Thursday, March 1, 2007

Project Kenya: Faces behind the stories


http://www.alfa8.com/wp/2007/02/26/kenya/

This is a short film that Illiad my partner on my recent trip to Kenya produced.
We visited the Khaame group, a community based initiative set up to help HIV orphaned children based in the Eastern Province of Kenya. The initiative has helped single parents by giving the women jobs making baskets and the men jobs weaving ropes. The profits they make on the selling of the baskets and ropes is then shared amongst the orphans and their families. In addition, on World AIDS day they make special HIV ribbons which you will see on the models and volunteers in the show.

The impact of the profit share isn’t just a direct benefit to the children’s life, but to everyone around them. Parents can afford to send their children to school, pay health costs and even educate themselves. In addition community based initiatives like this one are also teaching people how to save and manage their earnings and giving them access to newspapers or radios, little things that we take for granted.
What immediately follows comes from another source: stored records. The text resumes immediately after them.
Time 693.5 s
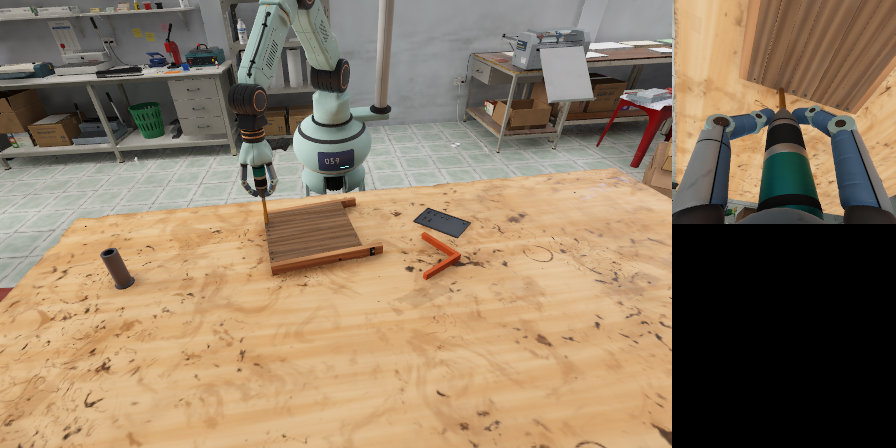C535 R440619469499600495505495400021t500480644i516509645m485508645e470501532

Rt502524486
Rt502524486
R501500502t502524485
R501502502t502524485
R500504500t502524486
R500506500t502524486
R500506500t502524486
The film presentation is entitled the Faces behind the stories and starts by presenting the community from which the Khaame basket weavers come from, and it ends by specific images of orphans and a family that have benefited as a result of the group’s efforts.

Initiatives like this give people the dignity to help themselves out of poverty, and in turn help those around them in the community. Young people can grow up knowing how to make a living instead of holding out their hands for charity. We can see that the small amount of money we spend on a piece of clothing or jewelry can have a massive impact on these producers, their family’s lives and their community lives.